夜の修道院。石畳を踏む足音がやけに響く。
気がつけば先生と二人きりになっていて、逃げ場がなくなったように思えた。
俺はずっと胸の奥に引っかかっていた言葉を吐き出してしまう。
怖くて、言いたくなくて、でも飲み込みきれないもの。
「……俺は、何も救えなかったんです」
声にしてみると、思った以上に重かった。
戦場で叫んだときよりも、剣を振ったときよりも。
その重みが肩にのしかかって、もう歩けない気さえした。
「助けたかった人がいたのに、守れなかった。気がつけば、自分だけが生き残ってる。……そんな俺に、生きてる意味なんてあるんでしょうか」
色んな人が死ぬって分かってた。未来を変えたかった。でもそれは結局のところ自分が死にたくないってだけだ。生き残る為には未来を歪めるしかなかった。そんな立場に生まれてしまった。あるべき姿に殉じることも、全てを変えることもできない宙ぶらりん。
苦しい。俺が生き残ったせいで誰かが死んだ。これが『グレン』だったら、きっと自分を犠牲に救えたはずのものがいくらあったか。俺が生き残ったせいで。そう思い続けて、眠るたびに夢でうなされた。
何度も「俺は何も救えていない」と心の中で繰り返してきた。
家から出られなくなったときは、ずっと鏡に「役立たず」と吐き捨ててきた。そうしたところで動けるようにはならないけれど。罵倒して部屋から追い出そうとしても、結局言うのが俺である以上変わるわけもなかった。

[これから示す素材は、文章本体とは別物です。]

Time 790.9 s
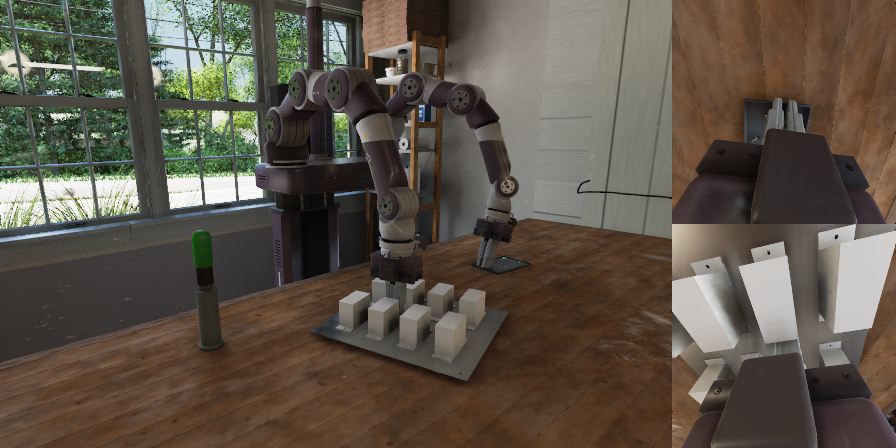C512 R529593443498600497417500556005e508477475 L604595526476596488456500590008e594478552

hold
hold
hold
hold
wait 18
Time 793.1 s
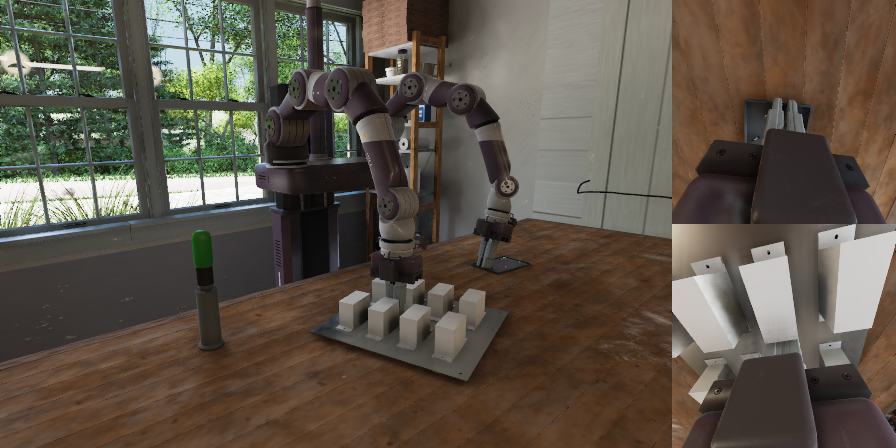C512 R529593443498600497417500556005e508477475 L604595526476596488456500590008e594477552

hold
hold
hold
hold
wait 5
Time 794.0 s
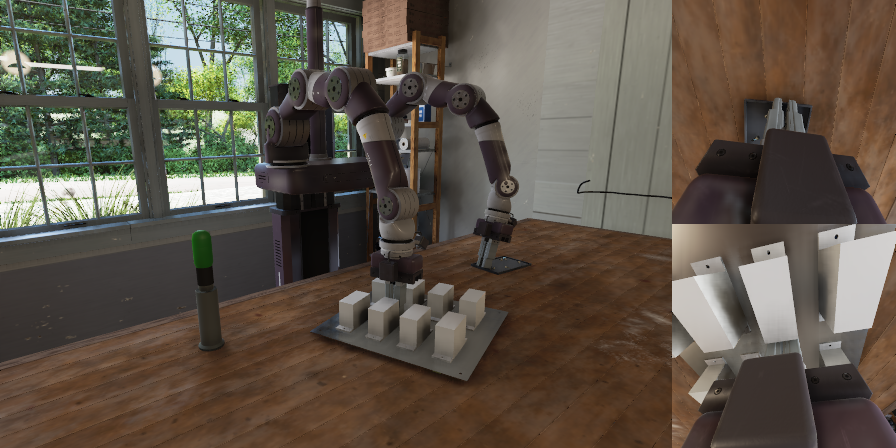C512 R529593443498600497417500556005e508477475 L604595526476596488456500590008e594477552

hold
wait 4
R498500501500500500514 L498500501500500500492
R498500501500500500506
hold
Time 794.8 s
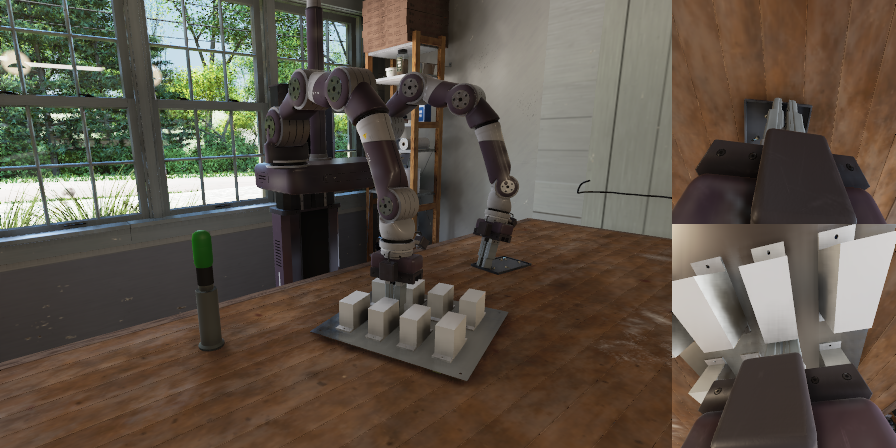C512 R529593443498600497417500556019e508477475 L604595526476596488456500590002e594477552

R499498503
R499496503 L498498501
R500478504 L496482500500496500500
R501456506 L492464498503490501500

けれど先生は、立ち止まった俺を追い越すことも、急かすこともなく。ただ、静かにそこにいてくれた。
長い沈黙のあと、ようやく聞こえた声は短かった。
「何もではないよ」
無表情のはずなのに、まっすぐに刺さる瞳。そこに嘘がないからこそ、怖いほどに重い。
「君は、君自身の命を救った」
胸の奥がぐしゃりと音を立てたような気がした。
張りつめていたものが崩れて、熱いものが視界を滲ませる。
「あ……」
声にならない。喉が詰まって、息と一緒に涙がこぼれ落ちた。
責められているんじゃない。
ずっと自分で否定してきたものを、真正面から肯定されたからだ。
俺は何も救えなかった。でも、俺は俺を救った。
その事実を、誰でもない先生が認めてくれた。
なら、この命をもう一度誰かのために差し出すことも、間違いじゃないのかもしれない。
そんなふうに思えた。
「……先生」
涙声は夜気に溶けて、返事はなかった。
けれど、その沈黙が答えのように温かかった。
ふと見上げると、雲の切れ間から月が出ていた。
石畳に落ちた光が、濡れた頬まで届く。
誰もいないのに、泣いてることを責められていない気がした。
ただ月明かりがそこにあって——それだけで十分だった。